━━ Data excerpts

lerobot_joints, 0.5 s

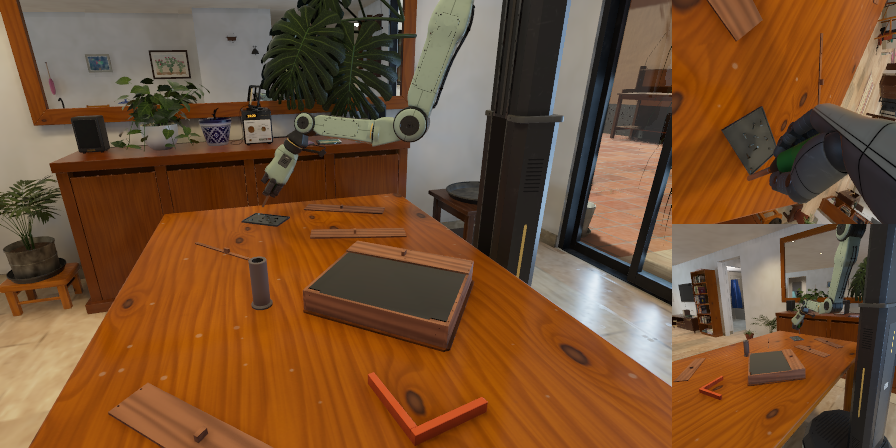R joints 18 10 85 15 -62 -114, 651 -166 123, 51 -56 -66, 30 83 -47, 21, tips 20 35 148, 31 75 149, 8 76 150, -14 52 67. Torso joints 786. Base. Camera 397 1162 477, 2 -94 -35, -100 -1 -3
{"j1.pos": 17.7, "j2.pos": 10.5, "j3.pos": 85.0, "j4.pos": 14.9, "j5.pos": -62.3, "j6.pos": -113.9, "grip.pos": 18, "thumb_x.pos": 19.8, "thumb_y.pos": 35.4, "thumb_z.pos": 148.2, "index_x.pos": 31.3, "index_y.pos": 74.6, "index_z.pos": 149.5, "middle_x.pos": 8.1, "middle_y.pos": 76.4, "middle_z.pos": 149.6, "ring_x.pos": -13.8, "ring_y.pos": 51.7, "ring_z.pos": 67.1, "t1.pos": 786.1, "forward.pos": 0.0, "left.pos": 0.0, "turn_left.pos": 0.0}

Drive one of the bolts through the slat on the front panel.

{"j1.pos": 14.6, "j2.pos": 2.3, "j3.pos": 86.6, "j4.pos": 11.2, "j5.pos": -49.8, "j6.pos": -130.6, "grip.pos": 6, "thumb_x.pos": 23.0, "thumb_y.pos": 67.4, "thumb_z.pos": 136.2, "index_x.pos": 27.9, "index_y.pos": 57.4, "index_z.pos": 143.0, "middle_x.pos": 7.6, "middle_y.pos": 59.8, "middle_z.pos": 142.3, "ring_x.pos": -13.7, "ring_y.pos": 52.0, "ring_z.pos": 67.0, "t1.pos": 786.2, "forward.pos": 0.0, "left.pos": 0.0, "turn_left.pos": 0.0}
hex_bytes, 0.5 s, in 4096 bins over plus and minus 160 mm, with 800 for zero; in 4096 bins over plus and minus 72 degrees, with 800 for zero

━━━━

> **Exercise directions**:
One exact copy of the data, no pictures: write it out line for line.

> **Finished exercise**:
lerobot_joints, 0.5 s

R joints 18 10 85 15 -62 -114, 651 -166 123, 51 -56 -66, 30 83 -47, 21, tips 20 35 148, 31 75 149, 8 76 150, -14 52 67. Torso joints 786. Base. Camera 397 1162 477, 2 -94 -35, -100 -1 -3
{"j1.pos": 17.7, "j2.pos": 10.5, "j3.pos": 85.0, "j4.pos": 14.9, "j5.pos": -62.3, "j6.pos": -113.9, "grip.pos": 18, "thumb_x.pos": 19.8, "thumb_y.pos": 35.4, "thumb_z.pos": 148.2, "index_x.pos": 31.3, "index_y.pos": 74.6, "index_z.pos": 149.5, "middle_x.pos": 8.1, "middle_y.pos": 76.4, "middle_z.pos": 149.6, "ring_x.pos": -13.8, "ring_y.pos": 51.7, "ring_z.pos": 67.1, "t1.pos": 786.1, "forward.pos": 0.0, "left.pos": 0.0, "turn_left.pos": 0.0}

Drive one of the bolts through the slat on the front panel.

{"j1.pos": 14.6, "j2.pos": 2.3, "j3.pos": 86.6, "j4.pos": 11.2, "j5.pos": -49.8, "j6.pos": -130.6, "grip.pos": 6, "thumb_x.pos": 23.0, "thumb_y.pos": 67.4, "thumb_z.pos": 136.2, "index_x.pos": 27.9, "index_y.pos": 57.4, "index_z.pos": 143.0, "middle_x.pos": 7.6, "middle_y.pos": 59.8, "middle_z.pos": 142.3, "ring_x.pos": -13.7, "ring_y.pos": 52.0, "ring_z.pos": 67.0, "t1.pos": 786.2, "forward.pos": 0.0, "left.pos": 0.0, "turn_left.pos": 0.0}
hex_bytes, 0.5 s, in 4096 bins over plus and minus 160 mm, with 800 for zero; in 4096 bins over plus and minus 72 degrees, with 800 for zero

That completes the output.